The first challenge that I see would be an exclusive focus on causality. Science starts with observation, documenting facts about the world that are in need of an explanation. One of the most influential empirical work in the last decades is Thomas Piketty’s effort, along with coauthors, to document the rise of inequality in countries all around the world. Observing new facts should also be a part of the empirical toolkit in economics.


The second and most important challenge that I see for empirical research in economics is the one of publication bias. Publication bias occurs when researchers and editors only publish statistically significant results. When results are imprecise, publication bias leads to drastic overestimation of the magnitude of results. Publication bias has plagued entire research fields such as cancer research and psychology, fields that now both face a replication crisis. A recent paper by John Ioannidis and coauthors measures the extent of publication bias in empirical economics and finds it to be very large: “nearly 80% of the reported effects in [...] empirical economics [...] are exaggerated; typically, by a factor of two and with one-third inflated by a factor of four or more.” This is a critical problem. For example, estimates of the Value of Statistical Life that are used to evaluate policies are overestimated by a factor of 2, leading to incorrect policy decisions.

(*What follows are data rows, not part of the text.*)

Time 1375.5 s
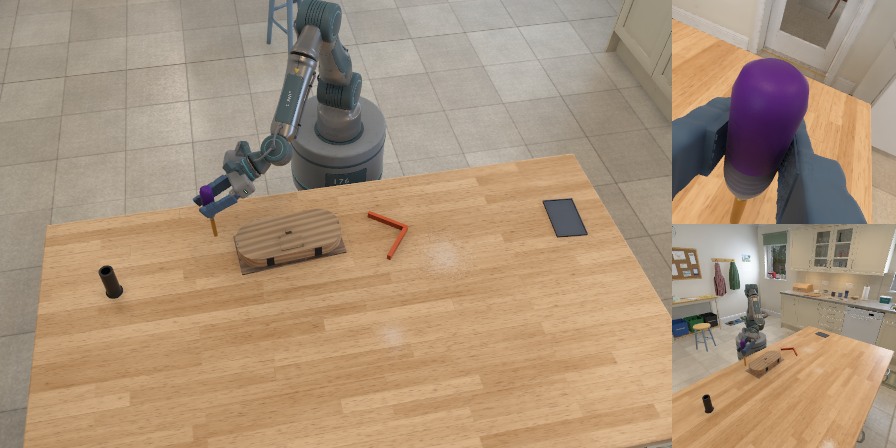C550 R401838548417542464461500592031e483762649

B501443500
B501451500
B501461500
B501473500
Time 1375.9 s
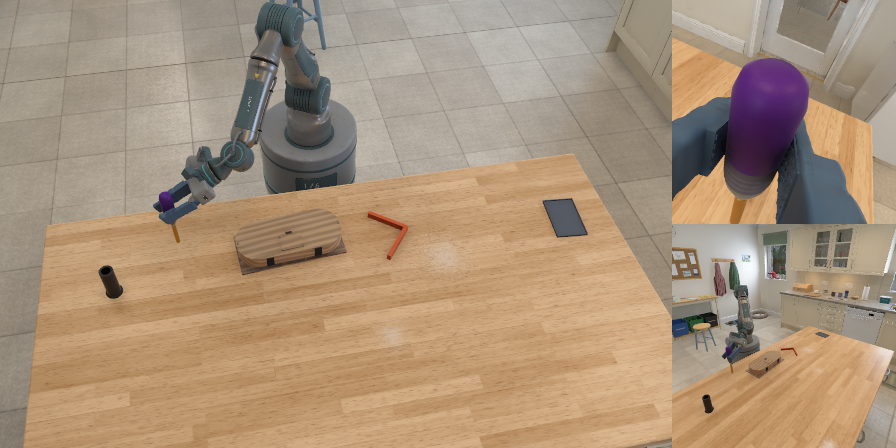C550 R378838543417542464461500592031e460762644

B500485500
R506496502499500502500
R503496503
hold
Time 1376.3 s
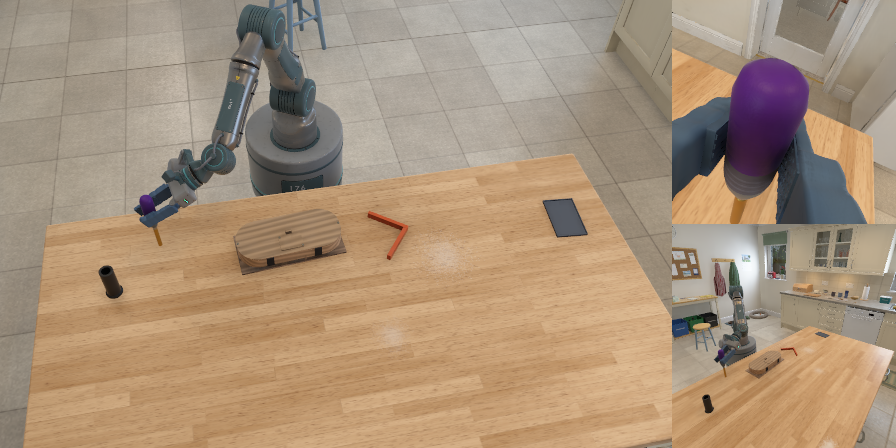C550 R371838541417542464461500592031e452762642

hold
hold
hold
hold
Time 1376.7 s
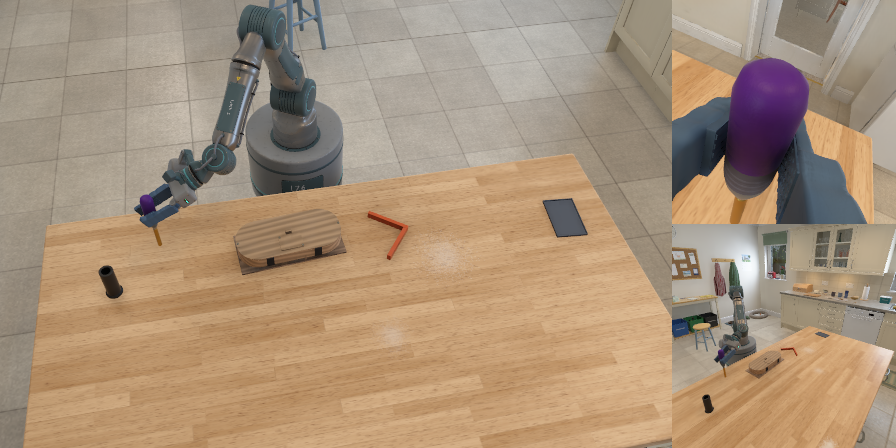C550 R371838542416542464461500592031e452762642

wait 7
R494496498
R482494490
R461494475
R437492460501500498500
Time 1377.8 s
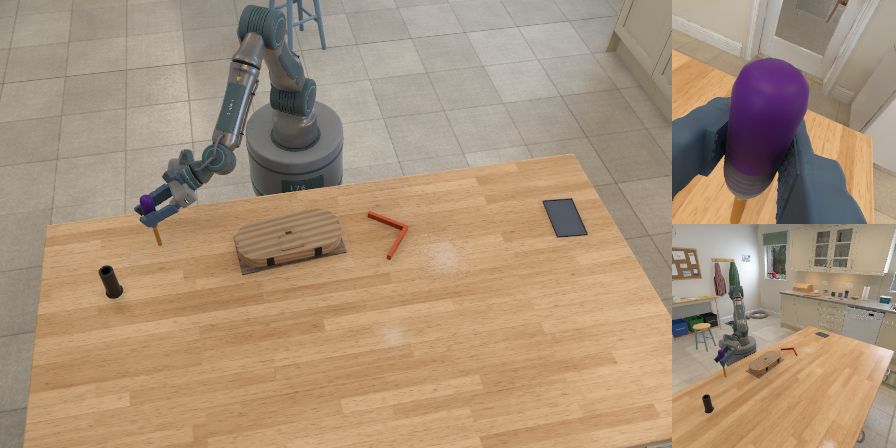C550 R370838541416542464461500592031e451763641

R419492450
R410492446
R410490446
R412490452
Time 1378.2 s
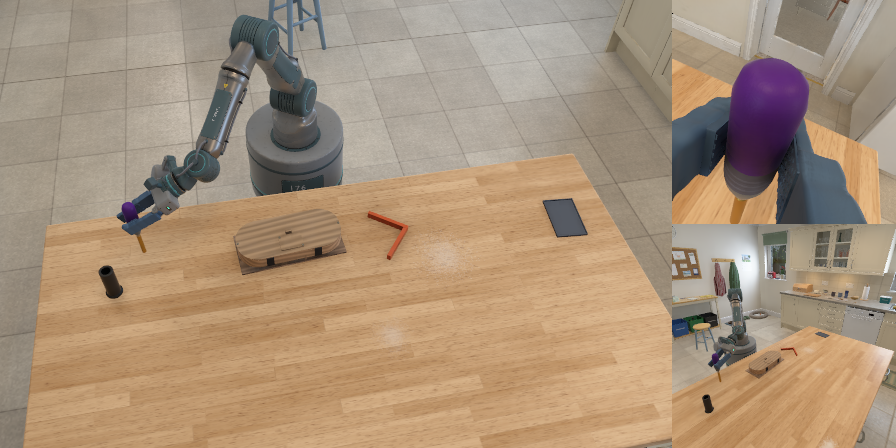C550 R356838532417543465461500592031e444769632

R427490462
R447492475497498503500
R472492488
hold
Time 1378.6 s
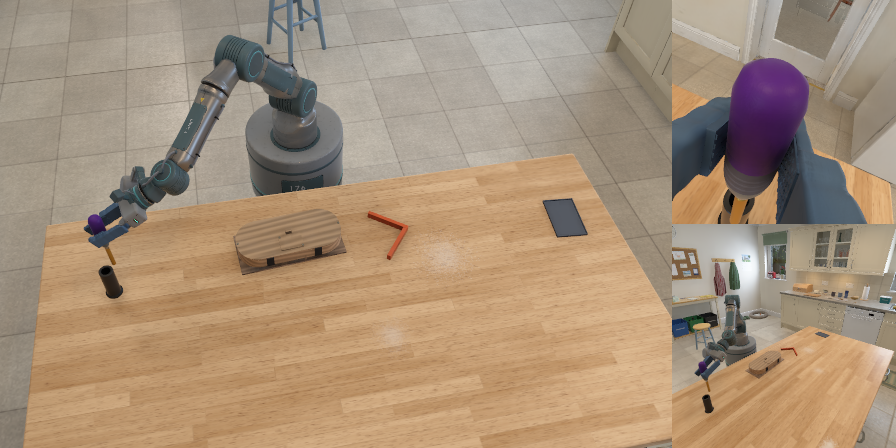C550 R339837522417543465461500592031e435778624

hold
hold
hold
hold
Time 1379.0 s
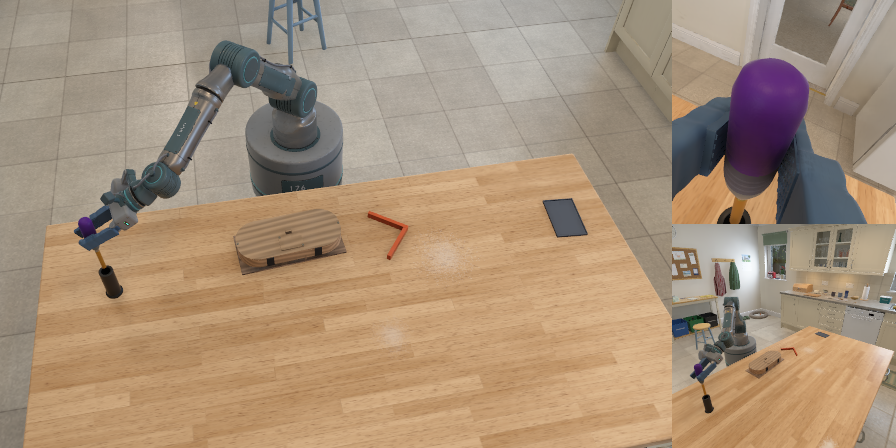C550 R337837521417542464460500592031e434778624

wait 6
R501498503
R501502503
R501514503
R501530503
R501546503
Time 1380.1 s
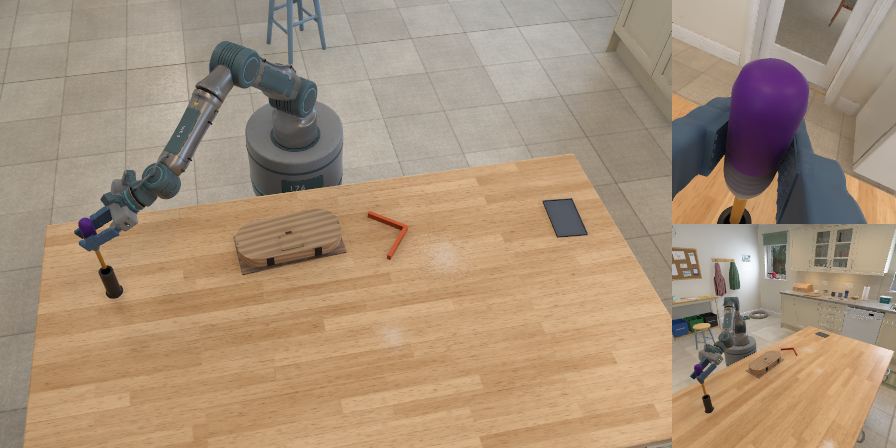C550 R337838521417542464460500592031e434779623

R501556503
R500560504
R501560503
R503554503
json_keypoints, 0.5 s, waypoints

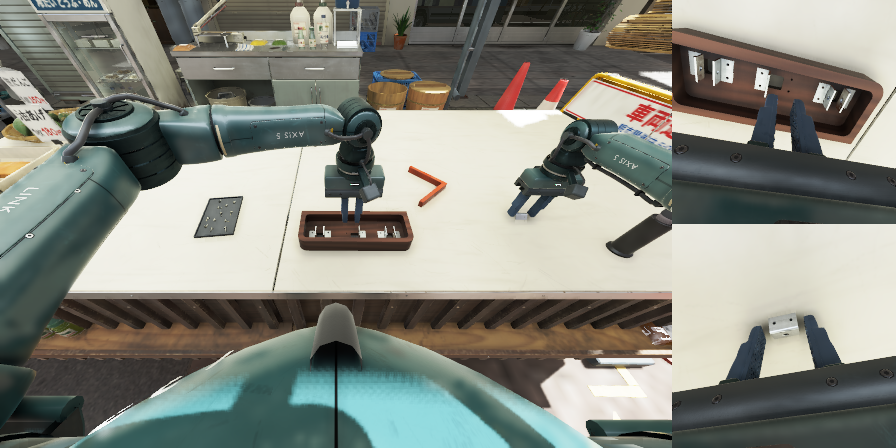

The third challenge is that of precision: most results in empirical economics are very imprecise. In order to illustrate this I like to use the concept of signal to noise ratio. A result barely statistically significant at 5% has a signal to noise ratio of 0.5, meaning that there is twice as much noise as there is signal. Such a result is compatible with widely different true effects (from very very small to very very large). But things are actually worse than that. Ioannidis and coauthors estimate that the median power in empirical economics is 18%, which implies a signal to noise ratio of 0.26, meaning that the median result in economics contains four times more noise than it has signal. I attribute this issue to an exclusive focus on statistical significance at the expense of looking at actual sampling noise.

How to address these challenges? In my opinion, we need to see at least three major evolutions in publishing, research and teaching.
  1. Editors have to take steps to encourage descriptive work and to curb publication bias. This requires:
  2. Researchers have to join their efforts to obtain much more precise results. This requires:
    • Take stock of where we stand: organize published results using meta-analysis in order to check which theoretical propositions in economics have been validated or refuted and with which level of precision.
    • Identify the critical remaining challenges: what are the 10 or 100 most important empirical questions in economics? Follow the example of David Hilbert stating the 23 problems of the century in mathematics.
    • Focus all of the profession’s efforts on trying to solve these challenges, especially by running very large and very precise critical experiments. Examples that come to mind here are physicists uniting to secure funding for and building the CERN and LIGO/VIRGO experiments required to test critical predictions of the standard model.
  3. Teach economics as an empirical science, by including empirical results on an equal footing with theoretical propositions. This would serve several purposes: identify what is the common core of empirically founded propositions in economics; identify the remaining challenges; help students learn the scientific method and integrate them into the exciting journey of scientific progress.

So many things to do. It is so exciting to see this revolution and to be able to contribute to it!

Corrected on May 23, 2018: addition of links to tests of and corrections for publication bias.